Ирэн ушла, а Лена так и осталась стоять в прихожей. Вот так номер, растерянно думала она, похоже, дело обстоит куда сложнее, чем думала… Помочь девчонке будет непросто.
Валерия, держа сэра Дэниэла на поводке, вышла на лестничную площадку и тут же увидела, как открылась соседняя дверь.
— Лерочка, здравствуйте! — на пороге своей квартиры стояла пожилая соседка.
— Доброе утро! — приветливо отозвалась Стрелецкая, придерживая пса, который неодобрительно тряхнул головой.
Ну вот, теперь опять задержка, загрустил шар-пей. К тому же пахнет от этой старухи просто ужас какой-то чем.
Соседку звали Бронислава Станиславовна. Ей было семьдесят три года. Старуха отличалась строптивым характером. Она была худощава и стройна, сохранила хорошую осанку, как у грузинской княжны, и длинные густые волосы. Для своих лет она выглядела удивительно хорошо.

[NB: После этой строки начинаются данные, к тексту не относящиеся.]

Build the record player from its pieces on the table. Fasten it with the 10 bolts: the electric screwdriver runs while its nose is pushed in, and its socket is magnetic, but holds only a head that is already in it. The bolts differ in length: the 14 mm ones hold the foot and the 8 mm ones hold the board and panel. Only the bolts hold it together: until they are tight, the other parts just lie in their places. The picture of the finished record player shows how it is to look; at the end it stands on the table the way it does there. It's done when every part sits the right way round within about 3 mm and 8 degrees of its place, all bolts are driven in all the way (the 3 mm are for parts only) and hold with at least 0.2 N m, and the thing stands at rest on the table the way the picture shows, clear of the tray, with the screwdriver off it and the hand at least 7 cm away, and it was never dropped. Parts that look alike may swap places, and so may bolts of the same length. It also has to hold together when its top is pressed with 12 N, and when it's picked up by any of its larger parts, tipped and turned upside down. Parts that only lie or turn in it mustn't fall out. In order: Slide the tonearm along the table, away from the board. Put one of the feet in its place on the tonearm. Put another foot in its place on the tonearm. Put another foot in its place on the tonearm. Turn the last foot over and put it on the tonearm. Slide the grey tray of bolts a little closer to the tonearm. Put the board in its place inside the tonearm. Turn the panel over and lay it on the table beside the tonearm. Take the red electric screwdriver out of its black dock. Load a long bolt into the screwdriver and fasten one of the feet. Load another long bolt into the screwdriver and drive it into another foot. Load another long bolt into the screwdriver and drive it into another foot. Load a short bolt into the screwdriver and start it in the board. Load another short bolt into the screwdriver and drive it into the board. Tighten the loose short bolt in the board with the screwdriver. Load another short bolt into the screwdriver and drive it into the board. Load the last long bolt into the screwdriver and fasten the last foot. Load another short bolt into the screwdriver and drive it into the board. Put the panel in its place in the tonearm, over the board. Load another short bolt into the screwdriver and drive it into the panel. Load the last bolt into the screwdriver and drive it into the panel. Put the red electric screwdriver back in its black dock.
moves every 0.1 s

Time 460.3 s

Невозможно было представить её без приклеенной к губе «беломорины». Она дымила, как паровоз, и другого курева не признавала. «Беломоркэнэл», гордо произносила старуха с французским прононсом. Она знала несколько иностранных языков, до сих пор читала Монтеня в подлиннике и давным-давно, как она говорила, забила болт на все, что происходило вокруг. В свое время она получила пятнадцать лет сталинских лагерей за дворянское происхождение и как дочь врага народа.
Развлечением в жизни Брониславы Станиславовны были собрания таких же, как она, узников лагерей. Там кипела какая-то жизнь, в которой могла принять участие.
Ни с кем в доме она не дружила, лишь к Лере испытывала расположение и иногда болтала с ней.
— Опять нас вчера собирали. Председатель комитета — вор, а его заместитель и того хуже. Все хапают, хапают, остановиться не могут. Всякий гад — на свой лад.
Бронислава Станиславовна любила смотреть телесериалы.